JAKARTA (BeritaHUKUM.com) – Presiden Susilo Bambang Yudhoyono (SBY) diminta untuk lebih mempertimbangkan kepentingan rakyat dalam perombakan (reshuffle) Kabinet Indonesia Bersatu (KIB) Jilid II. Untuk itu, ia harus meninggalkan pertimbangan yang lebih mementingkan partai politik.
“Perombakan kabinet harus mengacu untuk kepentingan rakyat, khususnya dalam upaya pemerintah meningkatkan kesejateraannya. Jangan sampai reshuffle itu untuk kepentingan parpol. Kepentingan rakyat harus lebih didahulukan dari pada lepentingan parpol,” kata Sekjen DPP PDIP Tjahjo Kumolo di Jakarta, Jumat (7/10).
Menurut dia, prinsip reshuffle ini bukan sekadar merombak menteri, melainkan sebuah pertaruhan sisa kepentingan Presiden SBY dan Wapres Boediono.
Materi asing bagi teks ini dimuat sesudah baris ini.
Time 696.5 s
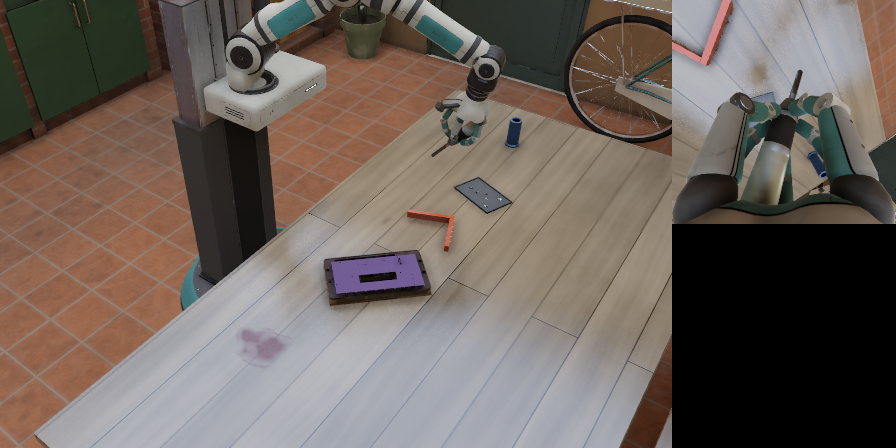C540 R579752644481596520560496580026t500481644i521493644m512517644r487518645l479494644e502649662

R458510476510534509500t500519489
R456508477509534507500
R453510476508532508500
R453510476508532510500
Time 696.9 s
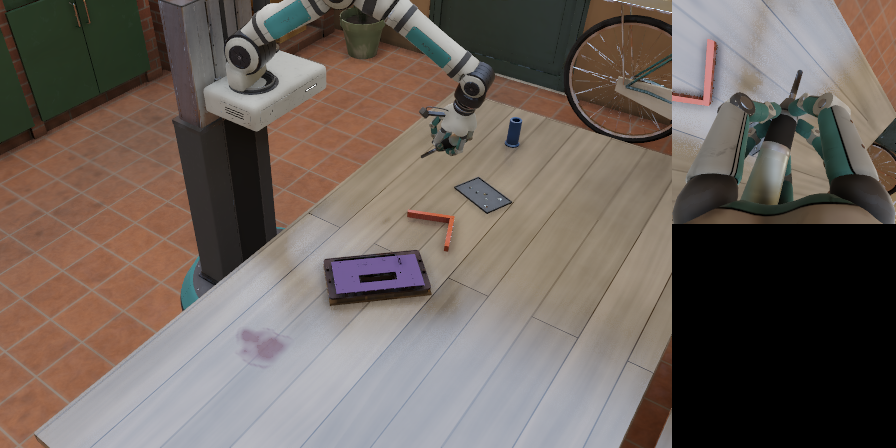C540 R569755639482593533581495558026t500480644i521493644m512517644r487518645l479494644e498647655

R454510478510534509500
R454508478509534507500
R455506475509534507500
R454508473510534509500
Dalam demokrasi, intinya adalah membangun kesejahteraan rakyat. Jika rakyat belum sejahtera, berarti proses demokratisasi belum berhasil dilaksanakan secara baik oleh pemerintah.
SBY, kata Tjahjo, juga perlu mencermati masalah krusial. Semua itu harus segera diperbaiki pada sisa waktu pemerintahannya yang tingal tiga tahun ini. Pemerintah harus bisa mengatasi persoalan pokok yang dihadapi rakyat, yakni pengangguran dan kemiskinan, kenaikan harga bahan pokok serta lainnya. “Sistem presidensial harus tetap ditegakan dalam mengambil keputusan pollitik yang berpihak kepada rakyat, " jelas dia.
Kepentingan Pragmatis
Dalam kesmepatan terpisah, Wakil Sekjen Partai Demokrat Saan Mustopa menyesalkan cara pikir Sekjen PKS Anis Matta. Hal ini merupakan pola pikir tidak sehat, karena partai itu tidak berada dalam semangat reshuffle, karena lebih memikirkan untuk kepentingan Pemilu 2014. Sedangkan Presiden SBY melakukan reshuffle untuk perbaikan kinerja pemerintahannya, agar bisa memberikan kesejahteraan kepada rakyat..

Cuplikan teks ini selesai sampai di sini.